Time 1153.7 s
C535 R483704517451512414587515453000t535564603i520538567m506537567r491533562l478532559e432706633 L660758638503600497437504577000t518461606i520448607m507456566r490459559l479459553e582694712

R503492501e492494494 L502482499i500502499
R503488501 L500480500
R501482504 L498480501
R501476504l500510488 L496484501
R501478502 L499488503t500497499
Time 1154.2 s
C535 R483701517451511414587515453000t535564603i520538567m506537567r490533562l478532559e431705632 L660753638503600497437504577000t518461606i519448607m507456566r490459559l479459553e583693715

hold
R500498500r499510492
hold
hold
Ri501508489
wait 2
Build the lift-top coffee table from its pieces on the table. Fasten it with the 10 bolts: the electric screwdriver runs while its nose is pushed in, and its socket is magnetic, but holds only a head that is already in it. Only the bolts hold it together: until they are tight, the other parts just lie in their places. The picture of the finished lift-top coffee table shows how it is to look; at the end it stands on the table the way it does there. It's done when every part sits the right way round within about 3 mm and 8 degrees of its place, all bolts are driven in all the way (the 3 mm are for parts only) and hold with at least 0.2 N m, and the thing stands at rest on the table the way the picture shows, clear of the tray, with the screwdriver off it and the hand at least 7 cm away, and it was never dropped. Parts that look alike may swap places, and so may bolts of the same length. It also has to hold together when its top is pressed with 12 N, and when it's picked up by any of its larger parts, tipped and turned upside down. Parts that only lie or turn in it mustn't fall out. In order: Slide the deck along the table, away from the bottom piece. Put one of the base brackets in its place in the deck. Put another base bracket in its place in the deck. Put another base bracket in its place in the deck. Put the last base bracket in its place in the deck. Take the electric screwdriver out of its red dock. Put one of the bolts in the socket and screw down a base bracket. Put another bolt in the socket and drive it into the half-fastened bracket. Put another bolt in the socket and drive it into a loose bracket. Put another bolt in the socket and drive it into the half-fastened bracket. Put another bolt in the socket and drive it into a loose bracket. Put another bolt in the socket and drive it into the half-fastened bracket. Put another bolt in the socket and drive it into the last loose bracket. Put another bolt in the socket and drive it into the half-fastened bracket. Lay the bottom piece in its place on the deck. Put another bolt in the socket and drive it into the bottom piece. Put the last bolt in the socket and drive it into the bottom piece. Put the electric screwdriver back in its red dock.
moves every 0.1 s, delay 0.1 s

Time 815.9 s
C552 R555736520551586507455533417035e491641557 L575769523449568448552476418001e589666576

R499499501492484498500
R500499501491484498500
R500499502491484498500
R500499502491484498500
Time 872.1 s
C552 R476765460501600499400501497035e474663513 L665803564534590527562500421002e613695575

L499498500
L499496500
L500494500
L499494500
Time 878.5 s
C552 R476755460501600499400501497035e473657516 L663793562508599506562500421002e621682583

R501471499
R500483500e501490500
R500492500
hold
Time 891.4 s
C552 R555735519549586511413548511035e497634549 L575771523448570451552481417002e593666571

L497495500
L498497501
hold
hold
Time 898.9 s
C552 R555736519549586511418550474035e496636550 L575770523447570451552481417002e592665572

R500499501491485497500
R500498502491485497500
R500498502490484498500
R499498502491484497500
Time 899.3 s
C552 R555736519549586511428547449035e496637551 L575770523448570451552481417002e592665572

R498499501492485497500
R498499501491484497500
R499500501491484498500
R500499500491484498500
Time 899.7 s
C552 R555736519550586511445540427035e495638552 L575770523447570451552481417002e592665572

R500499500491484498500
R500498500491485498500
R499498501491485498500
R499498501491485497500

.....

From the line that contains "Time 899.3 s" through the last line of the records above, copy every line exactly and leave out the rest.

Time 899.3 s
C552 R555736519549586511428547449035e496637551 L575770523448570451552481417002e592665572

R498499501492485497500
R498499501491484497500
R499500501491484498500
R500499500491484498500
Time 899.7 s
C552 R555736519550586511445540427035e495638552 L575770523447570451552481417002e592665572

R500499500491484498500
R500498500491485498500
R499498501491485498500
R499498501491485497500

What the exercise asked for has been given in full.